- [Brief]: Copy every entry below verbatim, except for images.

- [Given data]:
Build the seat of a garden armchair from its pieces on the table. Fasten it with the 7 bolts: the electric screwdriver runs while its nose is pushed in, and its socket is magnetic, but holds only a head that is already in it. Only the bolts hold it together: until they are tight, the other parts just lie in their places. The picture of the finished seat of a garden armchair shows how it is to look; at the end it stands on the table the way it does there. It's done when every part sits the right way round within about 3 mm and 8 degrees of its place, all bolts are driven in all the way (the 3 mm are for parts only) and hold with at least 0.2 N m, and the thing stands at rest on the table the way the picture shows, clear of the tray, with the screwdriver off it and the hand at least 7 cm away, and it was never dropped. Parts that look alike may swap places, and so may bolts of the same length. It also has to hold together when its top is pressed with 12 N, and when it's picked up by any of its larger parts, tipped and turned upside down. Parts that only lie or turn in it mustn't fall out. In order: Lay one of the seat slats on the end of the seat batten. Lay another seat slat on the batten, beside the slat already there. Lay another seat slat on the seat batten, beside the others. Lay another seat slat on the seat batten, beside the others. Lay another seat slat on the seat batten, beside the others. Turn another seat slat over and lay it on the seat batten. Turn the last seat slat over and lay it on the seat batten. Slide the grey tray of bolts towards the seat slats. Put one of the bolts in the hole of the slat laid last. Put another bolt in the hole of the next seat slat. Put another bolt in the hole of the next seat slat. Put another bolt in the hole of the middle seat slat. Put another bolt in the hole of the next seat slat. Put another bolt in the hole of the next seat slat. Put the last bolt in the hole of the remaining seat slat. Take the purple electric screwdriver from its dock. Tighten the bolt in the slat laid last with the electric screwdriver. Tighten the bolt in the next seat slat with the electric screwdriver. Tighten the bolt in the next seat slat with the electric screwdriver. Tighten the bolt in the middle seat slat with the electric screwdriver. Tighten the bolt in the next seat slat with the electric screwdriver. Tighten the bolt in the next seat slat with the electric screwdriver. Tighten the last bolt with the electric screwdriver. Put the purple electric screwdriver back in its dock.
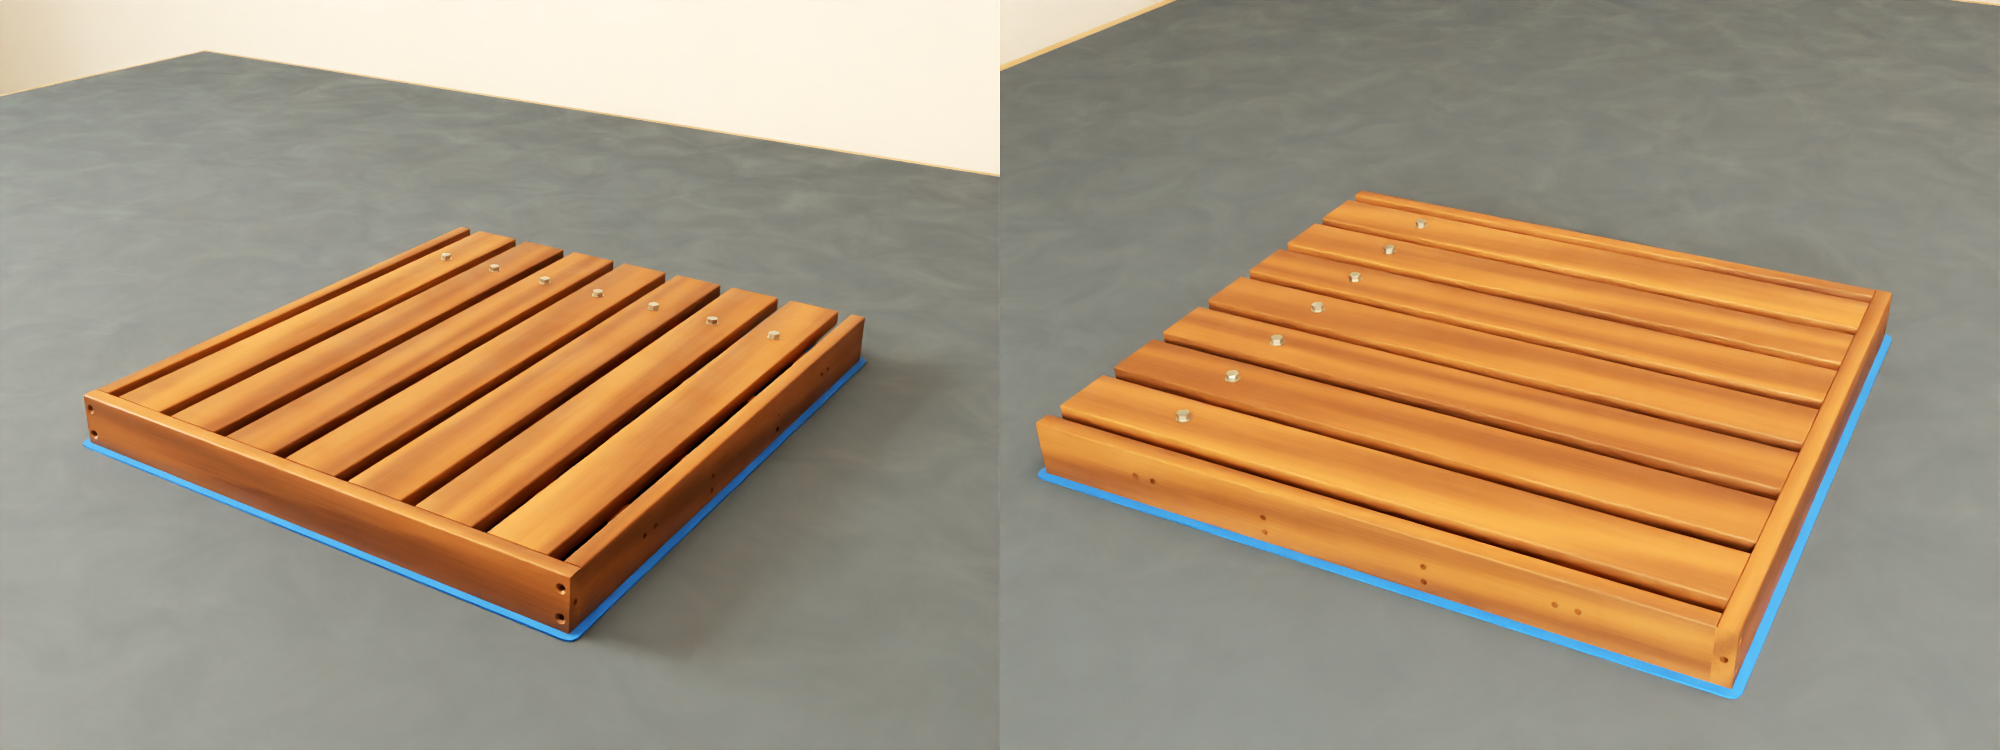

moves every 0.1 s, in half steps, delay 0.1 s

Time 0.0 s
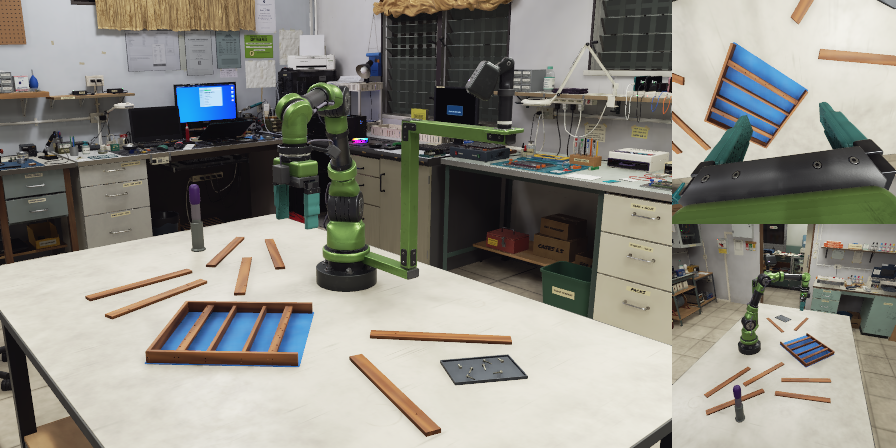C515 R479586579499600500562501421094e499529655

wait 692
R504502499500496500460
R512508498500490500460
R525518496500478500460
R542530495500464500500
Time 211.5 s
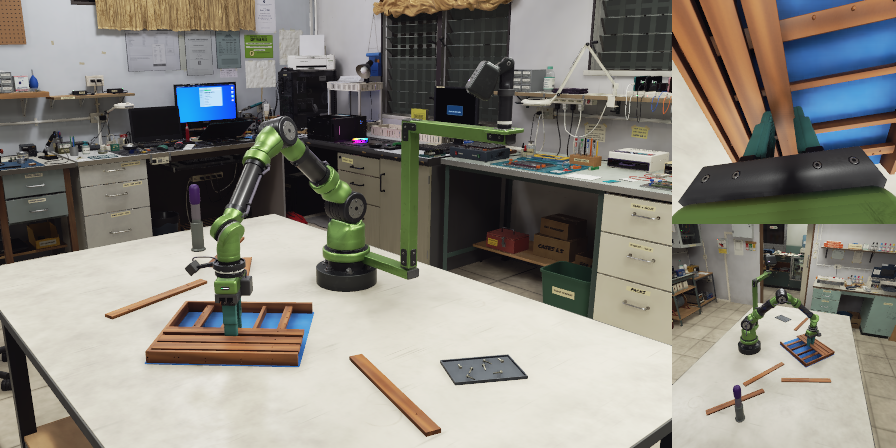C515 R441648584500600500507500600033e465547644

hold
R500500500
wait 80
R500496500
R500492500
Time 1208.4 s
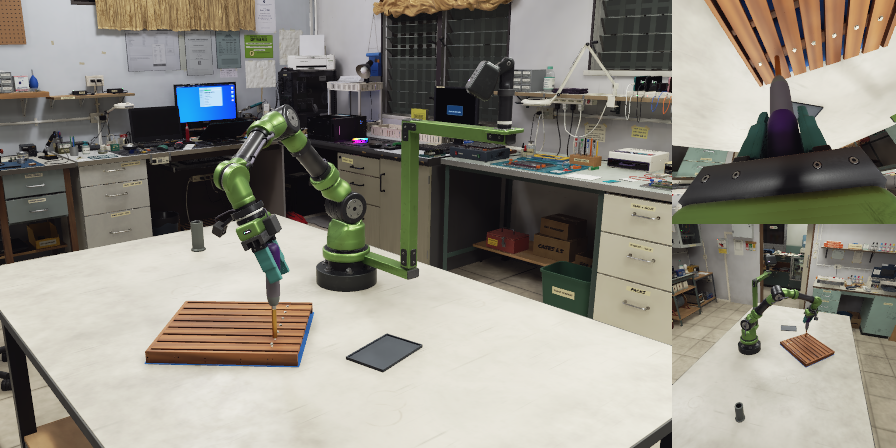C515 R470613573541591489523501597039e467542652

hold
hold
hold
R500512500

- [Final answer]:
Build the seat of a garden armchair from its pieces on the table. Fasten it with the 7 bolts: the electric screwdriver runs while its nose is pushed in, and its socket is magnetic, but holds only a head that is already in it. Only the bolts hold it together: until they are tight, the other parts just lie in their places. The picture of the finished seat of a garden armchair shows how it is to look; at the end it stands on the table the way it does there. It's done when every part sits the right way round within about 3 mm and 8 degrees of its place, all bolts are driven in all the way (the 3 mm are for parts only) and hold with at least 0.2 N m, and the thing stands at rest on the table the way the picture shows, clear of the tray, with the screwdriver off it and the hand at least 7 cm away, and it was never dropped. Parts that look alike may swap places, and so may bolts of the same length. It also has to hold together when its top is pressed with 12 N, and when it's picked up by any of its larger parts, tipped and turned upside down. Parts that only lie or turn in it mustn't fall out. In order: Lay one of the seat slats on the end of the seat batten. Lay another seat slat on the batten, beside the slat already there. Lay another seat slat on the seat batten, beside the others. Lay another seat slat on the seat batten, beside the others. Lay another seat slat on the seat batten, beside the others. Turn another seat slat over and lay it on the seat batten. Turn the last seat slat over and lay it on the seat batten. Slide the grey tray of bolts towards the seat slats. Put one of the bolts in the hole of the slat laid last. Put another bolt in the hole of the next seat slat. Put another bolt in the hole of the next seat slat. Put another bolt in the hole of the middle seat slat. Put another bolt in the hole of the next seat slat. Put another bolt in the hole of the next seat slat. Put the last bolt in the hole of the remaining seat slat. Take the purple electric screwdriver from its dock. Tighten the bolt in the slat laid last with the electric screwdriver. Tighten the bolt in the next seat slat with the electric screwdriver. Tighten the bolt in the next seat slat with the electric screwdriver. Tighten the bolt in the middle seat slat with the electric screwdriver. Tighten the bolt in the next seat slat with the electric screwdriver. Tighten the bolt in the next seat slat with the electric screwdriver. Tighten the last bolt with the electric screwdriver. Put the purple electric screwdriver back in its dock.

moves every 0.1 s, in half steps, delay 0.1 s

Time 0.0 s
C515 R479586579499600500562501421094e499529655

wait 692
R504502499500496500460
R512508498500490500460
R525518496500478500460
R542530495500464500500
Time 211.5 s
C515 R441648584500600500507500600033e465547644

hold
R500500500
wait 80
R500496500
R500492500
Time 1208.4 s
C515 R470613573541591489523501597039e467542652

hold
hold
hold
R500512500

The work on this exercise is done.